GA 235. Эзотерическое рассмотрение кармических связей. Том I - Образование кармических сил (Штайнер) - страница 83

Особенностью судьбы Фридриха Теодора Фишера является то, что благодаря повороту кармы, который будет выровнен в его следующих земных жизнях, он стал сначала гегельянцем, иначе говоря, он был — в силу своего предземного бытия, а не земной кармы — вырван из потока прямолинейного осуществления своей кармы. Но по достижении определенного возраста он не мог уже больше выдержать. Он отрекается от своей гегельянской пятитомной эстетики и находит чрезвычайно соблазнительным разработать иную эстетику, как того хотелось естествоиспытателям. В своей первой эстетике он взирал сверху вниз; он исходил из принципов, а затем переходил к чувственным фактам. Такой подход он же беспощадно и критикует. Теперь он хочет построить новую эстетику в обратном направлении — снизу вверх, то есть исходя из фактов, постепенно восходить к принципам. И мы видим, как он ведет поистине колоссальную борьбу, видим, как он изо всех сил работает над уничтожением своей собственной эстетики. Мы видим поворот его кармы и то, как он отбрасывается назад, в свою собственную карму, иначе говоря, становится в один строй с теми, сотоварищем которых он был в прошлой земной жизни.

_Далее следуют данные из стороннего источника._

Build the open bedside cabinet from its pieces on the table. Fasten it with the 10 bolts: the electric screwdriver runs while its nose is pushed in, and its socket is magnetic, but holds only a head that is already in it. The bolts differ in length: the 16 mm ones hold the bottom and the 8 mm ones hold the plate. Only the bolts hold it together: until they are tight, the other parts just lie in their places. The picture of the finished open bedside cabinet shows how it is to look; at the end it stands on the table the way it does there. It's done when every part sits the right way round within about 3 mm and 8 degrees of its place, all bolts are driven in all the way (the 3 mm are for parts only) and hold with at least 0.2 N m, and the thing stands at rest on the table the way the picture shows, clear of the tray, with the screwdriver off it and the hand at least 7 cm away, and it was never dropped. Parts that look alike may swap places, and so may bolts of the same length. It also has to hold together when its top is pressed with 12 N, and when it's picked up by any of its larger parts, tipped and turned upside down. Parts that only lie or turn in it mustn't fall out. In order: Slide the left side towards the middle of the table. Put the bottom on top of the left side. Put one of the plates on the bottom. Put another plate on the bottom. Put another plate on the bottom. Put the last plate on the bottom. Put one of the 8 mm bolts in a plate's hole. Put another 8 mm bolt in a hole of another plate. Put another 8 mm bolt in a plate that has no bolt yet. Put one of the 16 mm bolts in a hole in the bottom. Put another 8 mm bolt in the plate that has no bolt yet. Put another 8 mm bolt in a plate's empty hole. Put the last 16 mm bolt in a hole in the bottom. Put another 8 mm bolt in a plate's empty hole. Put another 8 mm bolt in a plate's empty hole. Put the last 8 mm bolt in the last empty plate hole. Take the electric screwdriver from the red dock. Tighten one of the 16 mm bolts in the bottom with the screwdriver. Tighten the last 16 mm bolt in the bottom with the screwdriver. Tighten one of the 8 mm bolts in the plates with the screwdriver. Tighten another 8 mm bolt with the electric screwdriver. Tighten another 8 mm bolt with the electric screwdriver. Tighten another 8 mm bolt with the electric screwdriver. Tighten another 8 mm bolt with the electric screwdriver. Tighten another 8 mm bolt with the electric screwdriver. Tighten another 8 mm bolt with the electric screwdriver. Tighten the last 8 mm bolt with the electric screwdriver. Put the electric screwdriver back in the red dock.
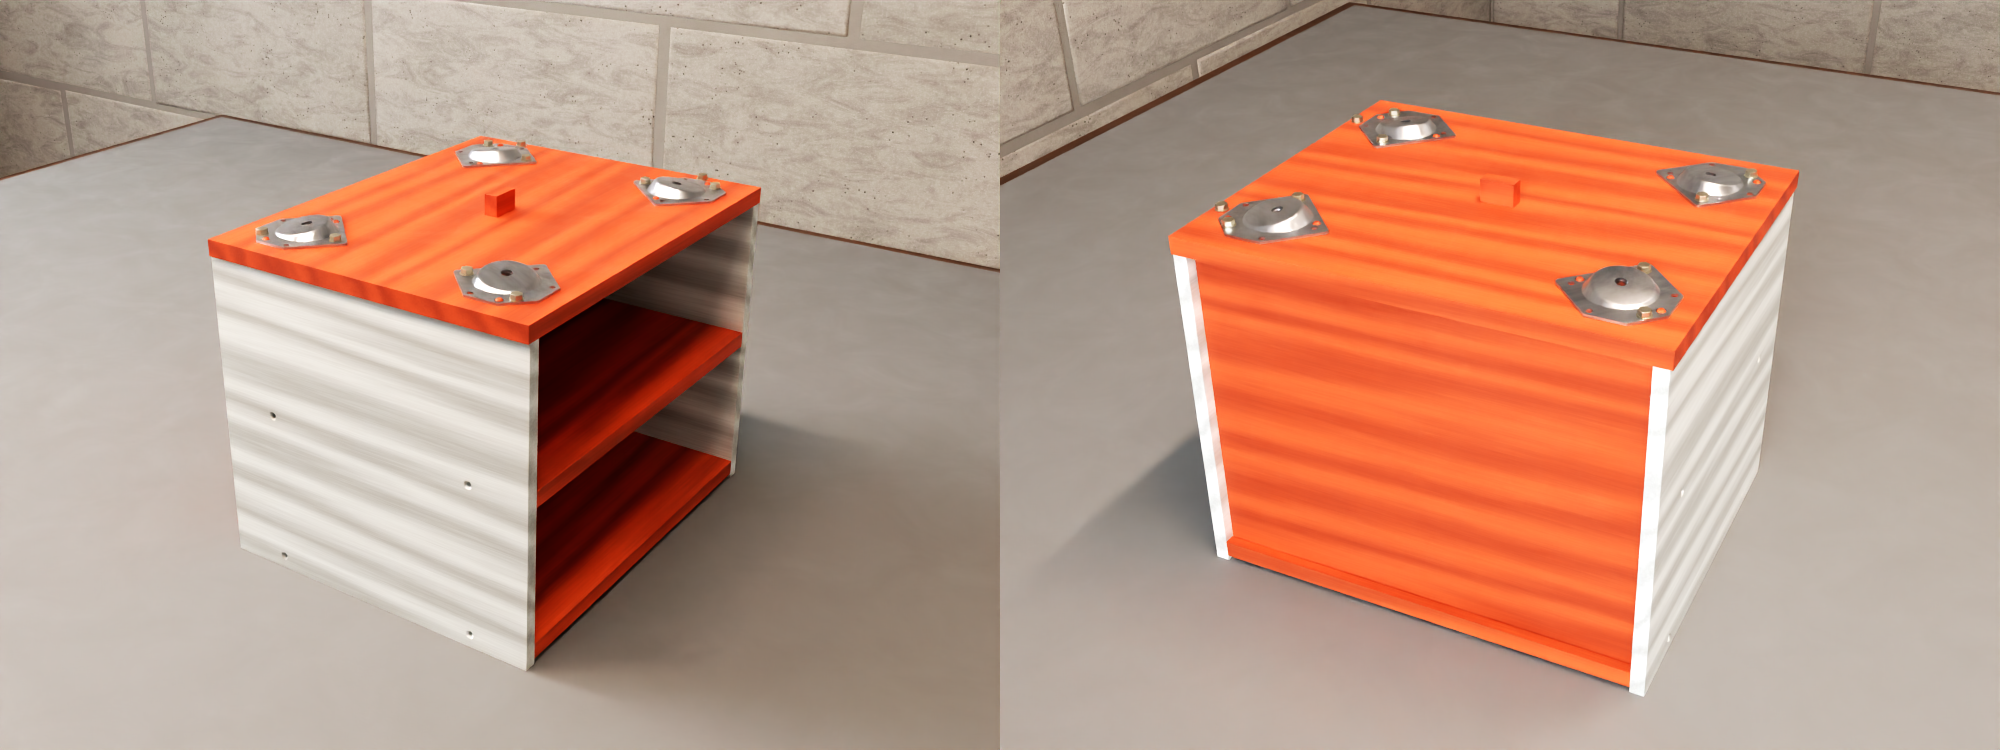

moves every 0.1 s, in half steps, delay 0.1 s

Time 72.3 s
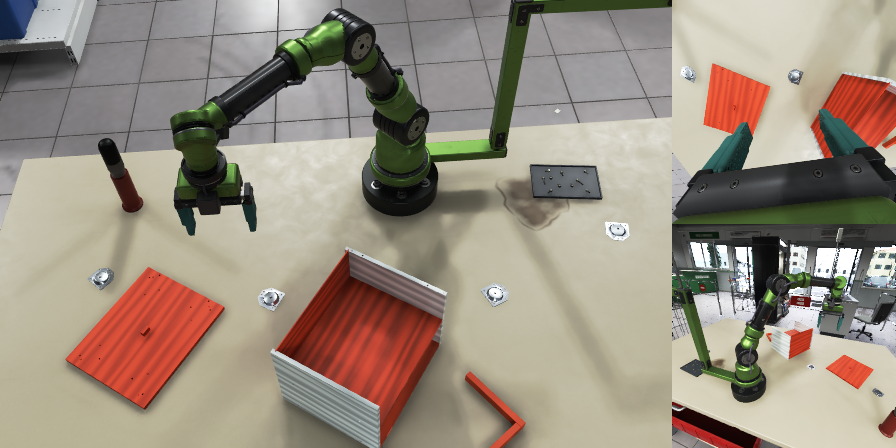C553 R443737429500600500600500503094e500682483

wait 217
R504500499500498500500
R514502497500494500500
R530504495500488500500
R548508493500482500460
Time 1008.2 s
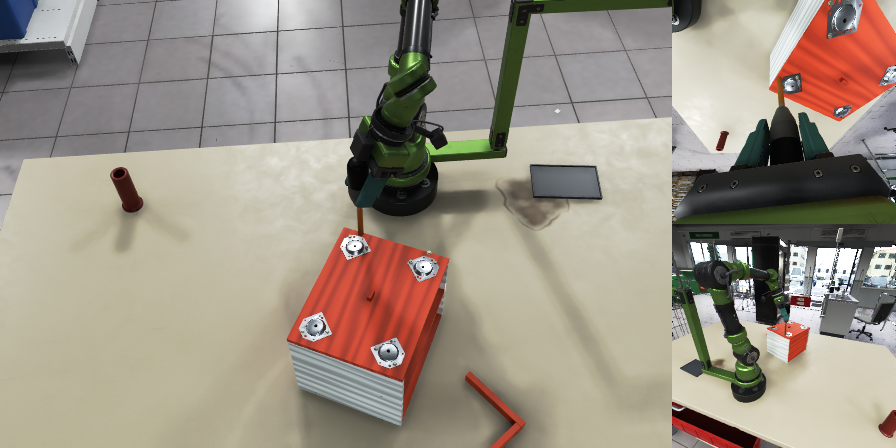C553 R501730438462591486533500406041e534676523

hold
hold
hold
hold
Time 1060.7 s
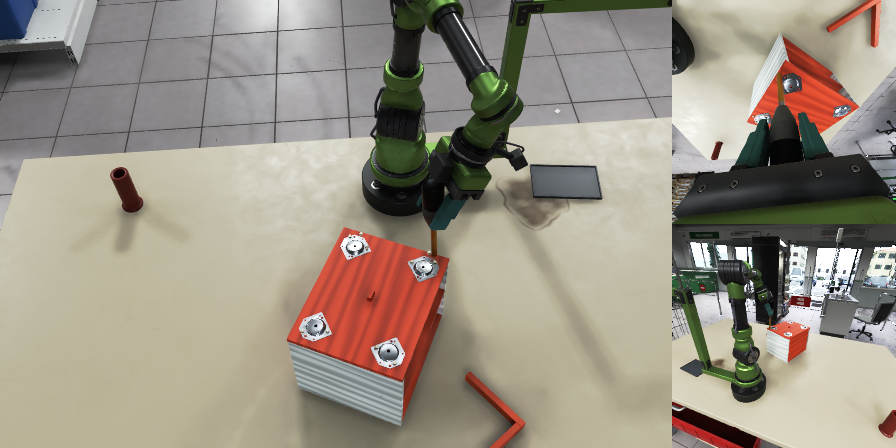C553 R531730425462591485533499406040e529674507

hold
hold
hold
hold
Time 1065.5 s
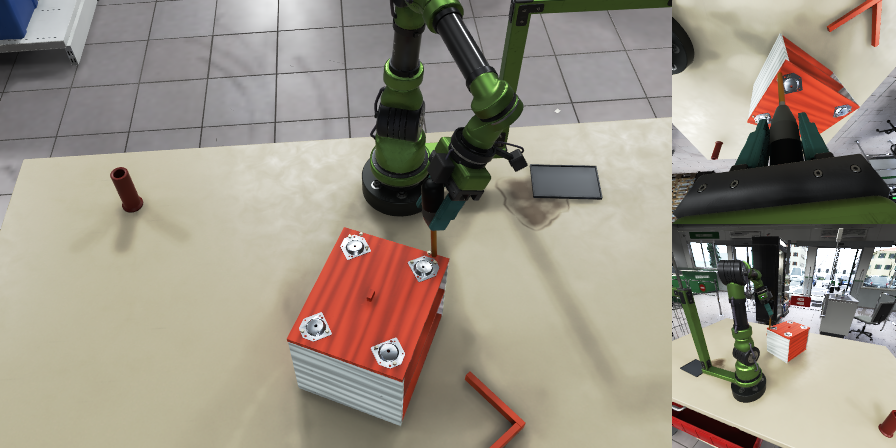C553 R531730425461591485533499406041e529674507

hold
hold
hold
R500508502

И потрясающее по своей значительности впечатление производит то, что Фишер никак не может закончить разработку своей второй эстетики, и как нечто хаотическое вторгается тут во всю его духовную жизнь. В прошлой лекции я рассказал вам о его своеобразном — филистерском — отношении к "Фаусту" Гёте. Все это происходит потому, что он чувствует себя неуверенно и хочет опять оказаться вместе со своими старыми сотоварищами. Тут надо принимать во внимание, как сильно работает в карме бессознательное — то бессознательное, которое, впрочем, на более высокой ступени созерцания становится осознанным. Тут надо уяснить себе, какую сильную ненависть питали к "Фаусту" некоторые обывательски настроенные естествоиспытатели. Вспомните слова Дюбуа—Реймона о том, что Гёте поступил бы умнее, если бы Фауст что–нибудь изобретал, вместо того чтобы заклинать духов и вызывать Духа Земли, водить дружбу с Мефистофелем, соблазнять девушку и не жениться на ней. Да, для Дюбуа—Реймона все это ерунда, он считает, что Гёте должен был сделать своего героя изобретателем электрической машины и воздушного насоса! — Разумеется, такой Фауст нашел бы общественную поддержку, мог бы стать бургомистром Магдебурга; и главное, чтобы не было никакой трагедии Гретхен, такой сомнительной и постыдной, и вместо, например, сцены в тюрьме явилась бы сцена солидной буржуазной свадьбы. Конечно, с некоторой точки зрения все это оправданно. Но ведь Гёте ни о чем подобном и помыслить не мог.